> *(..) I really wonder how far next-token-prediction can go with planning. When...

> (..) I really wonder how far next-token-prediction can go with planning. When I think about planning I think about mapping out a possibility space, identifying trees of dependencies, assigning priorities, and then solving for some kind of weighted shortest path.

What you really do is more like: you've already formed a half-baked plan before the problem even fully registers, in one cognitive step of pulling the ready-made if somewhat fuzzy graph out of the depths of unconscious - and then you start doing all those things you mention, while trying hard not to be biased towards or anchored to that original plan-shaped blob of words, images and emotions.

I think creating that first plan ex nihilo and putting it into words is exactly what next-token-prediction can do, because that structure of options and dependencies and priorities and a path through them is something that's encoded wholesale in the latent space, and needs to be projected out of it. That's at least my understanding of what current transformer LLMs are good at - encoding every imaginable relationship between tokens and token sequences into proximity in a four- or five-digit dimensional space, and then projecting out of it on inference.
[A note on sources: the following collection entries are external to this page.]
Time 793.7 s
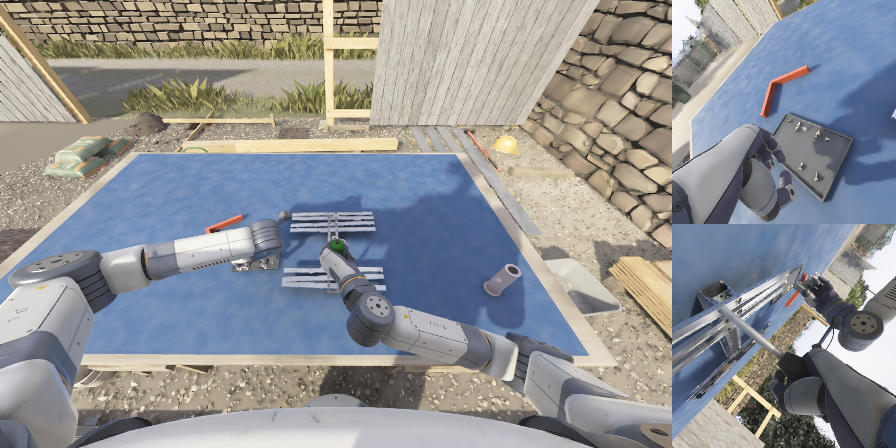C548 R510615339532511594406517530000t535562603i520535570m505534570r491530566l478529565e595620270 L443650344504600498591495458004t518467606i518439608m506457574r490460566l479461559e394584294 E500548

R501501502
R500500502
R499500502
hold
Going beyond that - beyond that first plan prototype, which may or may not be good, is getting increasingly explicit and thus increasingly hard. I think you can ultimately coax an LLM to do all the steps you listed and then some, by walking it through them like infinitely patient parent of a 3 year old - but not within the context window, so you need to split it into multiple invocations. This grows in cost superlinearly, as you'll have multiple results you need to summarize to feed into next stage, and if you're computing enough of those results then they won't fit into context window of the summarizer, so you need to add an intermediate level - and then eventually summaries may not fit in the context window of next step, so you need another intermediate level, etc. Context window is the limiting factor here.
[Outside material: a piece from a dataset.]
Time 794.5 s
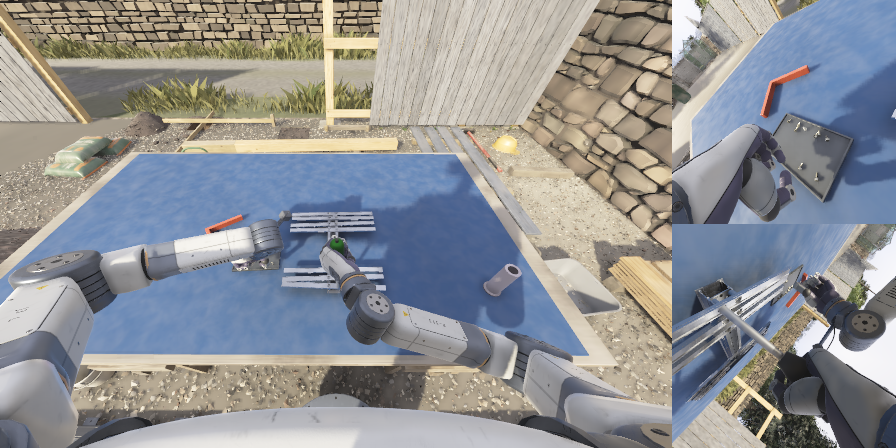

And if you're to use LLM to emulate a mechanical/formalized process, then it's better to just extract structured information from the LLM, feed it to regular software optimized for purpose, and feed the results back. I.e. something similar to LLM+P approach - or similar to any time when you get LLM to "use tools". If it can call out to a calculator, it can just as much call out to some PERT tool to get your list of steps sorted and critical path highlighted.

On a tangent:

> identifying trees of dependencies

Are you sure those are trees? :). My pet peeve with all the hip software used to manage projects and track work in our industry, is that it treats work as decomposing into flat trees. In my experience, work decomposes into directed acyclic graphs (and in certain cases, it might be useful to allow cycles to make representation more compact). There's hardly a tool that can deal with it in work planning context, not unless you step over to "old-school" engineering (but those tools aren't cheap or well-known). Which is ironic, because at least when it comes to build systems, software devs recognize the DAG-like nature of dependencies.